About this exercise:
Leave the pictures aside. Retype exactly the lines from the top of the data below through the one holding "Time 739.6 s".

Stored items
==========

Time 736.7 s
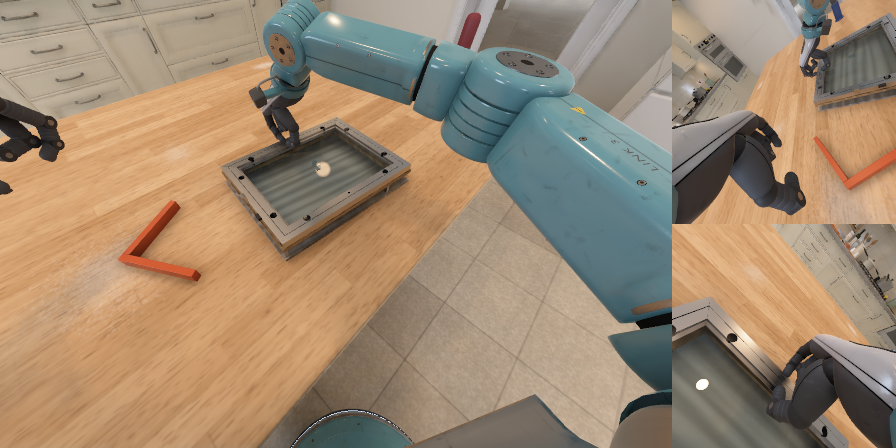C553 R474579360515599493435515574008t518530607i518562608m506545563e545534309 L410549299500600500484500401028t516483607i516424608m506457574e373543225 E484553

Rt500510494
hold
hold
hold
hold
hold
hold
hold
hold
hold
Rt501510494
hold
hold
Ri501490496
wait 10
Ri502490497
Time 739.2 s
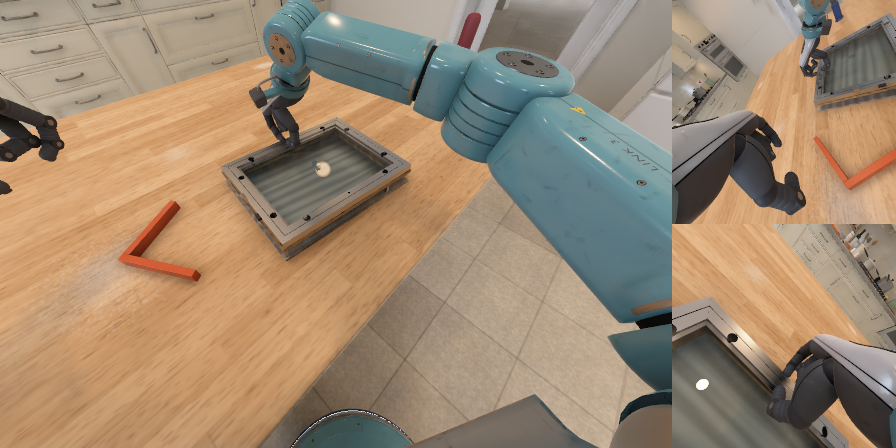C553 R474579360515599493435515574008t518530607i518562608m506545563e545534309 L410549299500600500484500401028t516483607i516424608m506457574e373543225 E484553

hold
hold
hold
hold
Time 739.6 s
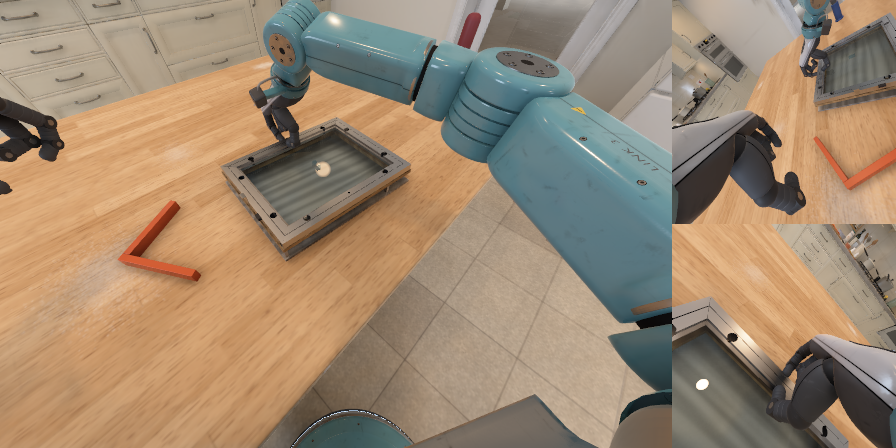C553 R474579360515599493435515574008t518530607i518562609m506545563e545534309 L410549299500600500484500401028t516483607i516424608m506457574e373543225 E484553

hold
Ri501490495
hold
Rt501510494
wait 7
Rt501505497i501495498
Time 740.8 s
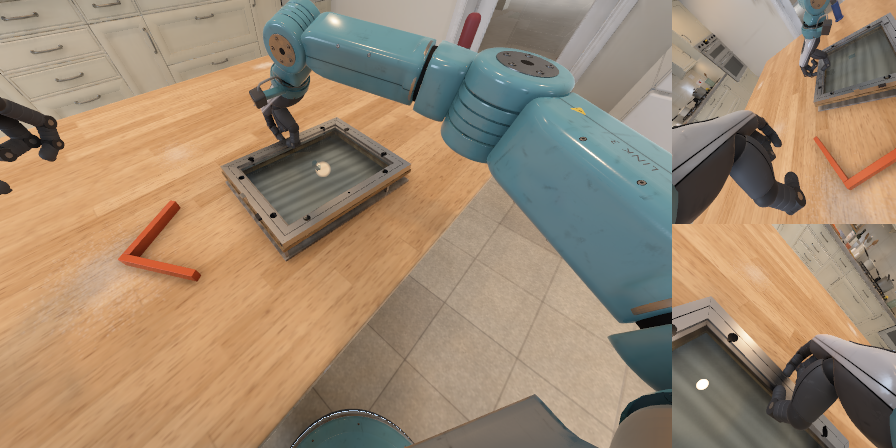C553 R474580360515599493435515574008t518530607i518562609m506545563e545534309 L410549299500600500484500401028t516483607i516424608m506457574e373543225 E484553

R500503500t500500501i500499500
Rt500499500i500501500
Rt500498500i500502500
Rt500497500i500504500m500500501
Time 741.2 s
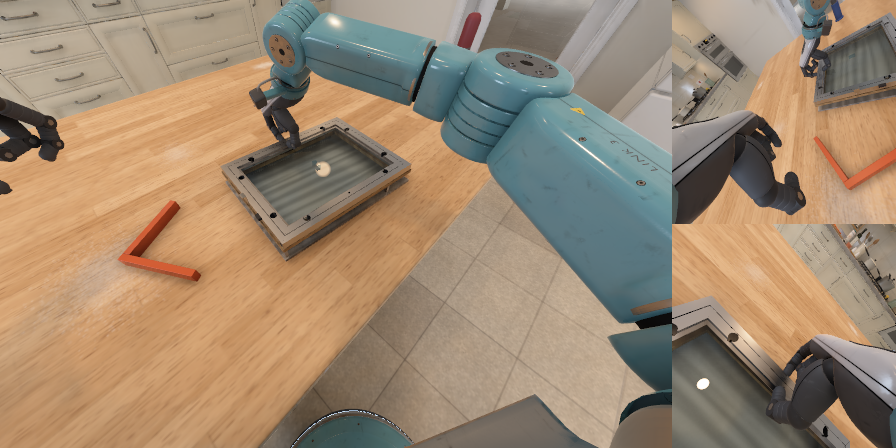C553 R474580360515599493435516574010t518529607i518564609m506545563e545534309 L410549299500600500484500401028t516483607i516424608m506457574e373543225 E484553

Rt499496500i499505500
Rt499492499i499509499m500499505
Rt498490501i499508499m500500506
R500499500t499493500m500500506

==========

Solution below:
Time 736.7 s
C553 R474579360515599493435515574008t518530607i518562608m506545563e545534309 L410549299500600500484500401028t516483607i516424608m506457574e373543225 E484553

Rt500510494
hold
hold
hold
hold
hold
hold
hold
hold
hold
Rt501510494
hold
hold
Ri501490496
wait 10
Ri502490497
Time 739.2 s
C553 R474579360515599493435515574008t518530607i518562608m506545563e545534309 L410549299500600500484500401028t516483607i516424608m506457574e373543225 E484553

hold
hold
hold
hold
Time 739.6 s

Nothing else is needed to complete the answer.